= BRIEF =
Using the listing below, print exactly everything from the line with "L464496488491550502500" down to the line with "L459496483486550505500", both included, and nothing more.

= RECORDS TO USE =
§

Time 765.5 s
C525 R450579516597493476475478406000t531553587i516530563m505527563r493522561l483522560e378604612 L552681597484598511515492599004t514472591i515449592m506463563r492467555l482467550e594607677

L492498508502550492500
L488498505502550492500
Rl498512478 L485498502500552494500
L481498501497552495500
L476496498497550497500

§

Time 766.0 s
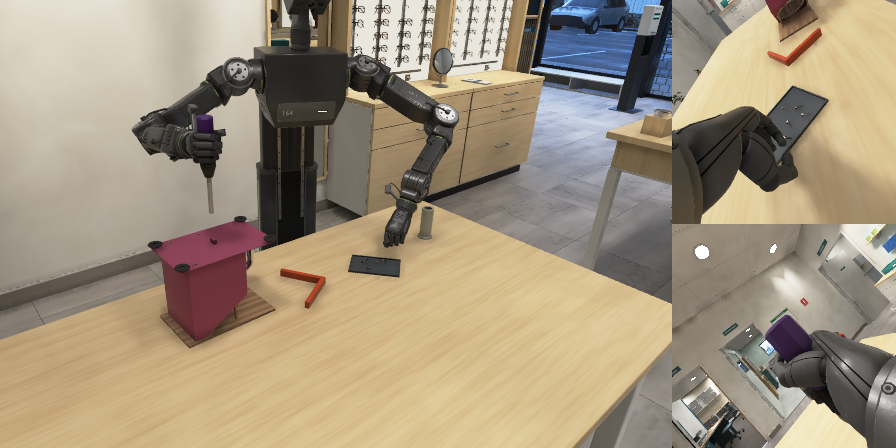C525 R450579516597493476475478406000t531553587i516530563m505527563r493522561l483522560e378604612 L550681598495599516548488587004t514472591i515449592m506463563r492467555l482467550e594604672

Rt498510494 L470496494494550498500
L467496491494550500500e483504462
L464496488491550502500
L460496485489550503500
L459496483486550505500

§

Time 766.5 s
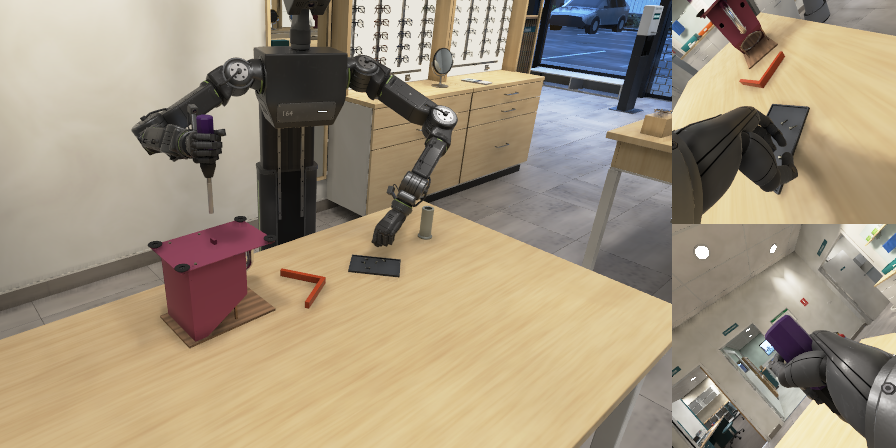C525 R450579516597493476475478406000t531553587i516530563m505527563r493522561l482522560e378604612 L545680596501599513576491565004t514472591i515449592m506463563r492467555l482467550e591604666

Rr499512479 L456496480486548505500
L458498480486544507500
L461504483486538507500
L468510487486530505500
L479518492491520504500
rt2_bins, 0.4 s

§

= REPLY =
L464496488491550502500
L460496485489550503500
L459496483486550505500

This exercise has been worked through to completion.